Moral inventory

I heard a speaker recently who was very good, had clearly worked the programme, and had taken the trouble to come a long way to share his story with us, which effort I recognise as a wonderful demonstration of the programme.

But, as is often the case, it's the differences that are so revealing. You only realise where the edge of the table is in the dark when you push and something falls off it.

He referred to recovery as a journey into self. And he talked about his own dislike of the term character defects, preferring character defences, i.e. defences that once worked but no longer did.

Now, let's address only briefly the notion of 'character defences that once worked': worry, meddling, malice, sloth, greed, contempt, indifference, and arrogance never did work. They never benefitted me, and they benefitted neither man nor beast. There is no situation where a virtue will not be more advantageously deployed than its corresponding defect. If, in a particular situation, a 'defect' were to be advantageously deployed, it would not, in that case, be a defect. It is axiomatically impossible for a defect to be beneficial. Traits can be either helpful or unhelpful. Candour mis-deployed is indiscretion. Discretion mis-deployed is dishonesty. Candour and discretion are virtues. Indiscretion and dishonesty are defects.
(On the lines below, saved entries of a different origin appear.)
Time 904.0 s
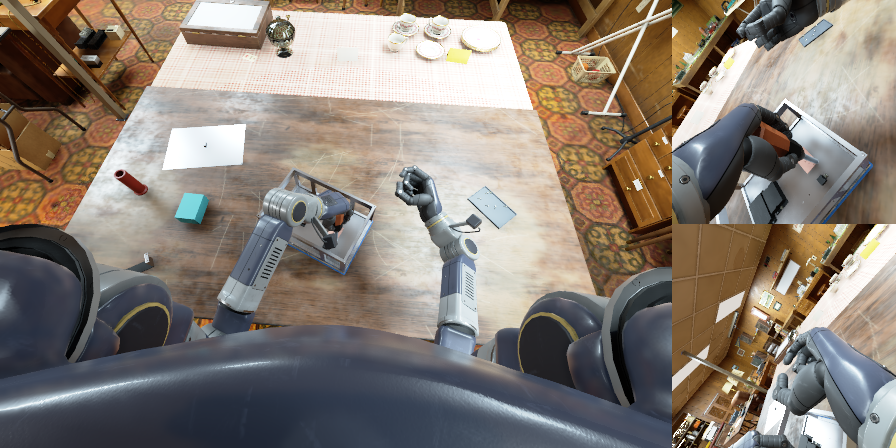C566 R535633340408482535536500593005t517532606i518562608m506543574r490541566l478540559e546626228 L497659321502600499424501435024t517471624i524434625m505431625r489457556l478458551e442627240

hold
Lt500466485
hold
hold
Let's not muddle them.

The real issue, here, is the fact that Step Four is unavoidably a moral inventory.

We were sick, but there is a moral problem, which the Step Four is there to address. That's why it's a moral inventory not a medical inventory.

We were mentally crooked, but the inventory is still a moral inventory. Individuals who don't see things straight need the crooked thinking bent back into shape as part of the process (and you could legitimately call this psychological), but that's really a foundational element to get the individual to the same starting block as everyone else. It's in service of the inventory not the inventory itself.

In Step Three we have decided to extirpate self and place ourselves unreservedly in the hands of God, to serve Him and only Him.

This process of extirpation requires as its first move an inventory of where self has been manifest in our lives. The question of who I put first, me or the totality of things (God and humanity, with myself as an element of the latter), is essentially a moral question.

Step Four, therefore, is not about tracing my maladjustment back to those in my childhood who, as a therapist might assert, are the culprits; it's not about weasel language to avoid any sense of wrongdoing (for instance the virtuous-sounding 'people-pleasing', which is really dereliction of divine duty, vanity, and manipulation, or the equally virtuous-sounding 'perfectionism', which manifests either as avoidance, lack of perspective, triviality, inefficiency, materialism, martinet-ism, or outright bullying); this is not about the assertion of the so-called needs and wants of self, the reassertion of a pitiful, self-pitying, self-abasing downtrodden ego.

It's about defects of belief, thinking, and behaviour.

We're not beating ourselves up. We're beating up the devil in whose thrall we have been trapped.

Only in this way will we wriggle free into the arms of God.